D. B. : La prévention intervient lorsque la menace est connue. Dans le cas de la précaution, il existe une incertitude. Une mesure de précaution est par définition provisoire, qu’elle débouche sur une interdiction, une suspension ou une protection. Si des connaissances ultérieures infirment la menace, la mesure de précaution n’a plus lieu d’être ; si elles la confirment, une mesure de prévention est alors adoptée.

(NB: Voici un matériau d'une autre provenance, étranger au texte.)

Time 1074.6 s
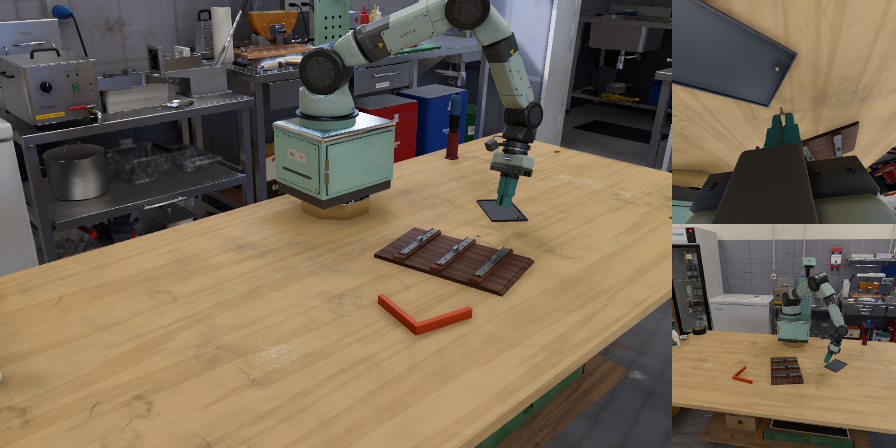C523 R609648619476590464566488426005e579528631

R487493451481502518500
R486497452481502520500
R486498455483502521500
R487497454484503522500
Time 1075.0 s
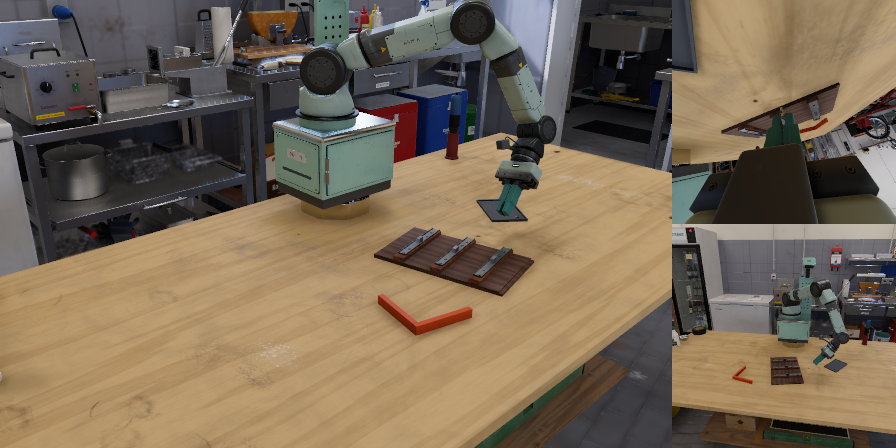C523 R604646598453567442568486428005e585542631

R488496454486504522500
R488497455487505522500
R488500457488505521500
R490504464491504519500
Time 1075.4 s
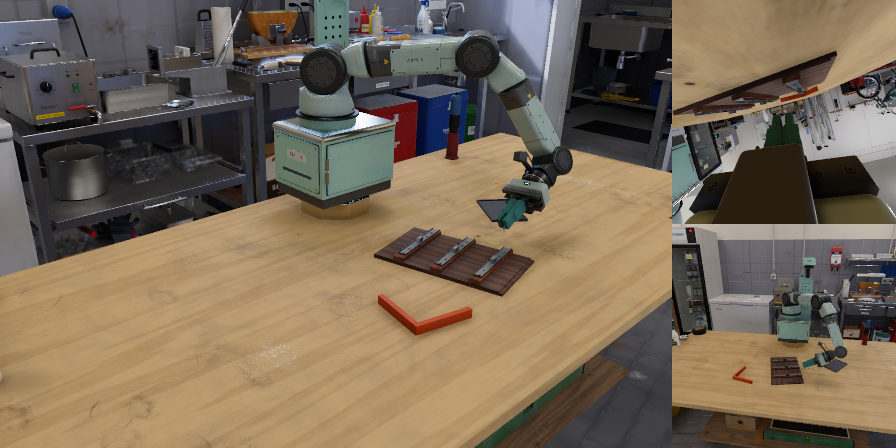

En aucun cas, le principe de précaution ne doit être considéré comme une entrave au progrès.
tf1.fr : Dans votre ouvrage, vous notez que, paradoxalement, le principe de précaution est né dans des sociétés de plus en plus sûres…
D. B. : Nous vivons dans les sociétés les plus sûres de l’histoire. Chacun peut désormais vivre jusqu’à 75 ans. Or, tout ce qui peut porter atteinte à ce "capital d’existence" — l’incurie d’autrui ou l’appât du gain — nous est devenu insupportable. Dans les sociétés traditionnelles, les risques sont multiples : politiques (coups d’Etat, guerres), sanitaires (épidémies), naturels (séismes), économiques (mauvaises récoltes)… Aujourd’hui, presque tous les risques sont liés à un facteur technologique donc à une décision humaine. Ce qui les rend d’autant plus insupportables. Mais le risque zéro n’existe pas.
Dominique Bourg et
Jean-Louis Schlegel :
Parer aux risques de
demain, Seuil (75F).
tf1.fr : N’y a-t-il pas un risque que les Etats utilisent le principe de précaution dans un but protectionniste, pour empêcher l’accès d’un produit à leur marché intérieur, par exemple (voir encadré) ?

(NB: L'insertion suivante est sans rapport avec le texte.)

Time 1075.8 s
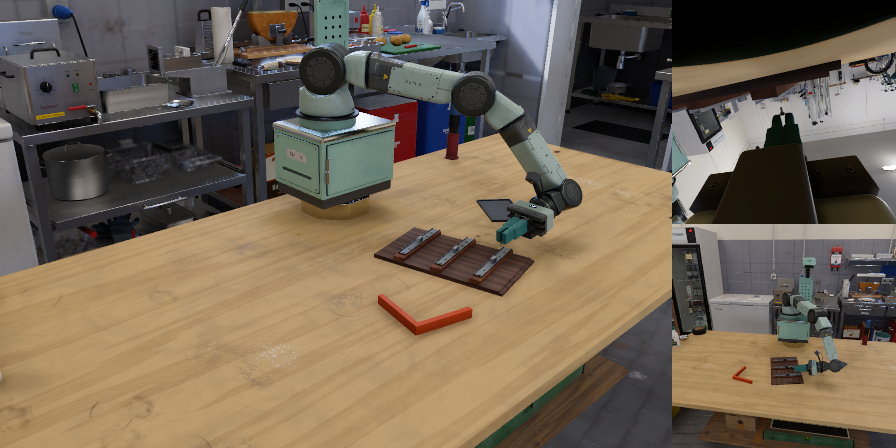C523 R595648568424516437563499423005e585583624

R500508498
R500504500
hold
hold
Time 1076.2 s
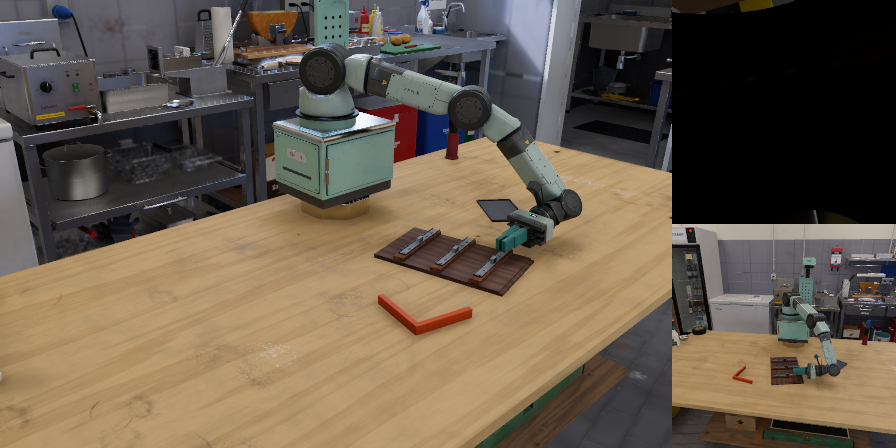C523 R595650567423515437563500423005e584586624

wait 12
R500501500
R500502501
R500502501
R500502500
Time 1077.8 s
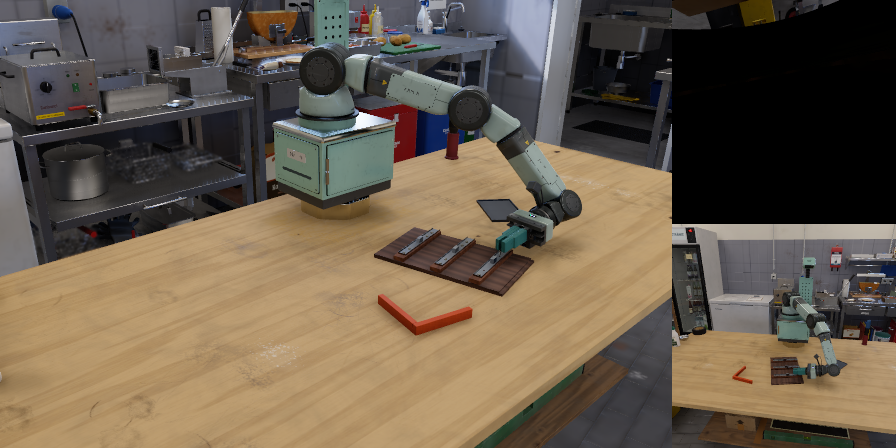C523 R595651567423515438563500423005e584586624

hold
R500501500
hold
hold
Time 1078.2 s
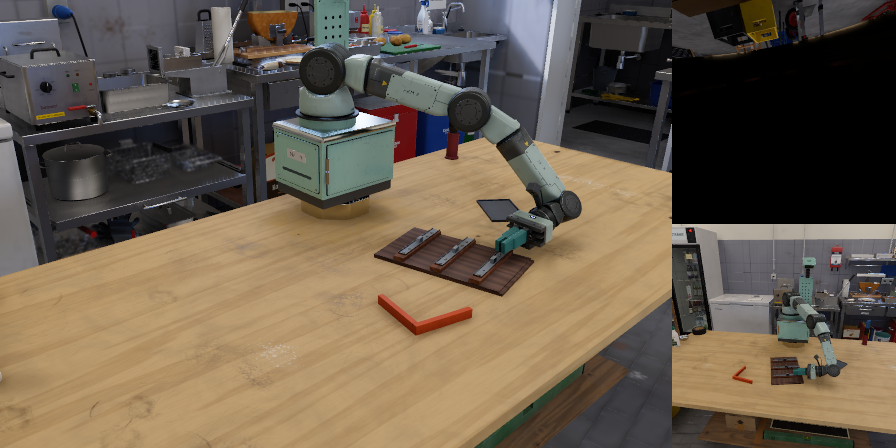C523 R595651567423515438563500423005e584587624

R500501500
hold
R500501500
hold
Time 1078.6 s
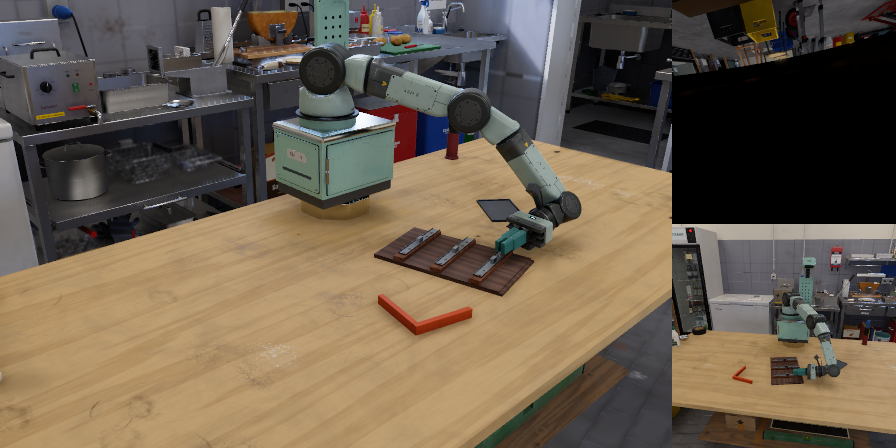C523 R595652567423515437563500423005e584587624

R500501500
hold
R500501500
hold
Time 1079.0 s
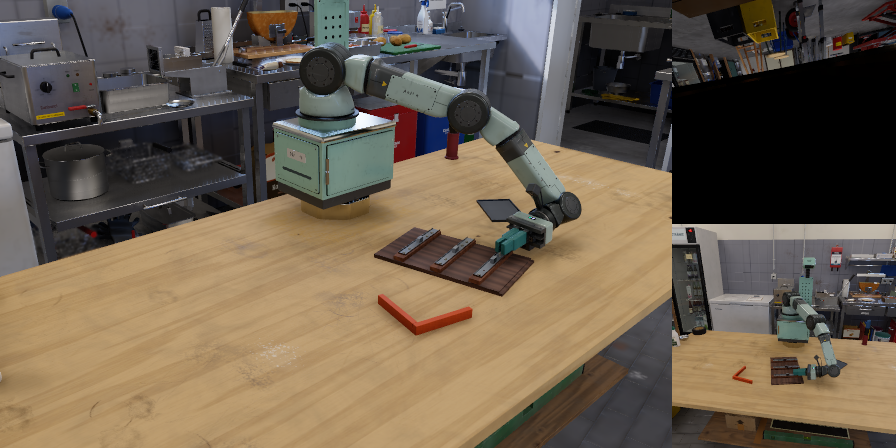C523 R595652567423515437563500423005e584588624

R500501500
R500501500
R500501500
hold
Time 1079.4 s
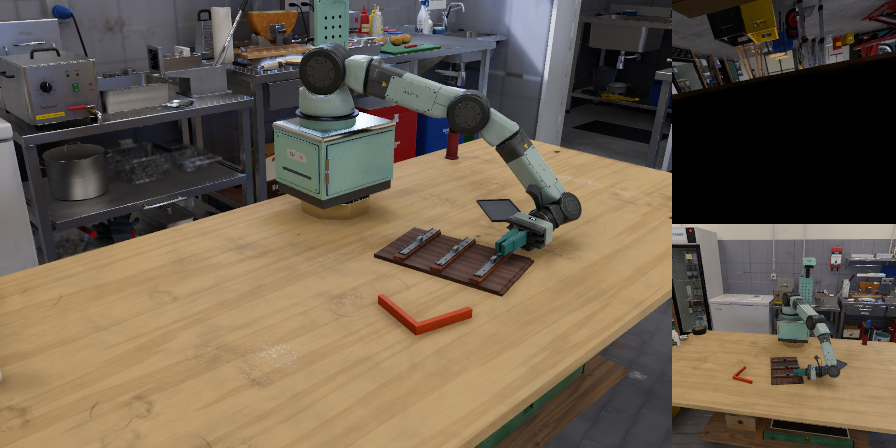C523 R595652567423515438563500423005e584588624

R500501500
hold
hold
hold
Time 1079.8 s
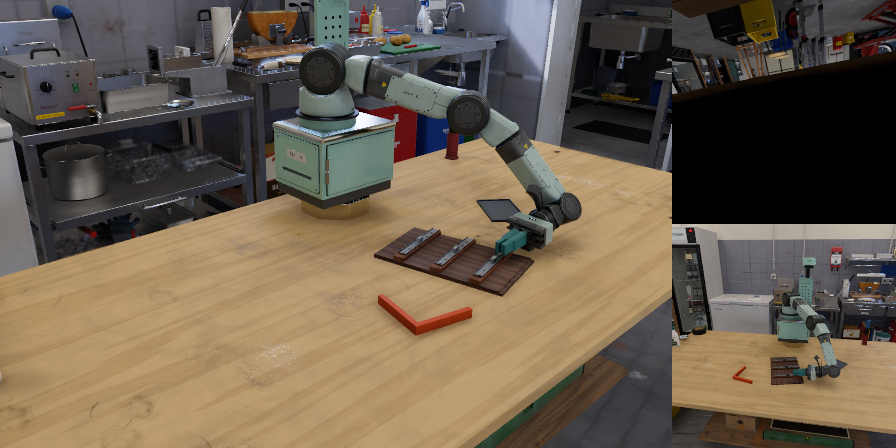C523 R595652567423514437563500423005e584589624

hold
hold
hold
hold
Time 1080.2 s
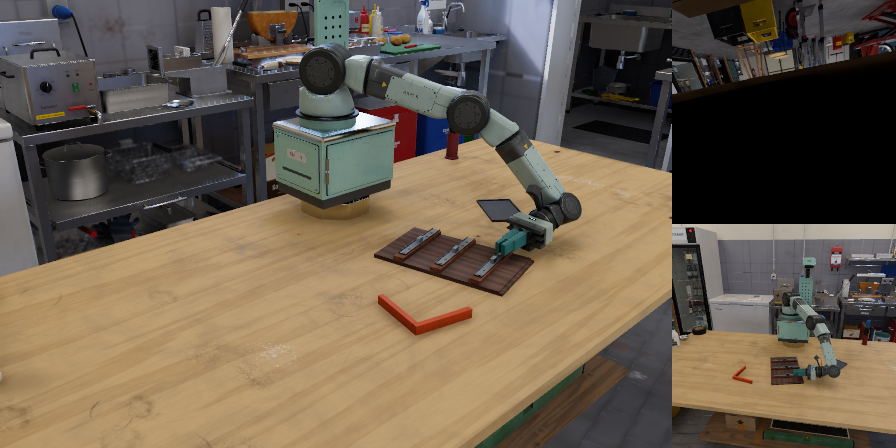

D. B. : Tous les détournements sont possibles. Les règlements de l’OMC obligent le pays qui recourt au principe de précaution à prouver la nocivité d’un produit. Or, dans certains cas, cette nocivité n’apparaît qu’à long terme. Maintenant on peut se demander si l’ouverture absolue du commerce doit être un principe premier. Je ne crois pas. Il faut, au contraire, l’encadrer et le principe de précaution peut y contribuer. Beaucoup de grands groupes, comme Shell, BP, EDF ou Lafarge, l’ont d’ailleurs compris.

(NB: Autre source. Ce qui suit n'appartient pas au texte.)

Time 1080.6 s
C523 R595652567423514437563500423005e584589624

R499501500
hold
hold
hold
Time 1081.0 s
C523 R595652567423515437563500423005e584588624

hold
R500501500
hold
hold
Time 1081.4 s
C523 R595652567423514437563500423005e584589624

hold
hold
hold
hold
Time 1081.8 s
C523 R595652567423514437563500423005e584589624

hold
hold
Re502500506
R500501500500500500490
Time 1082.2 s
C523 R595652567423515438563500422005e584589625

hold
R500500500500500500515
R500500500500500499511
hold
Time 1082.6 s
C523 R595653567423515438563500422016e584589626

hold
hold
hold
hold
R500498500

tf1.fr : Selon vous, le principe de précaution participe à l’établissement d’un développement durable…
D. B. : C’est un des moyens de le mettre en œuvre. Le développement durable se traduit notamment par une solidarité entre les générations et la mise en place d’une démocratie participative. La précaution implique justement que les problèmes soient soumis au public. Vous savez, en général, les citoyens sont raisonnables et modérés à condition qu’ils aient accès à l’information.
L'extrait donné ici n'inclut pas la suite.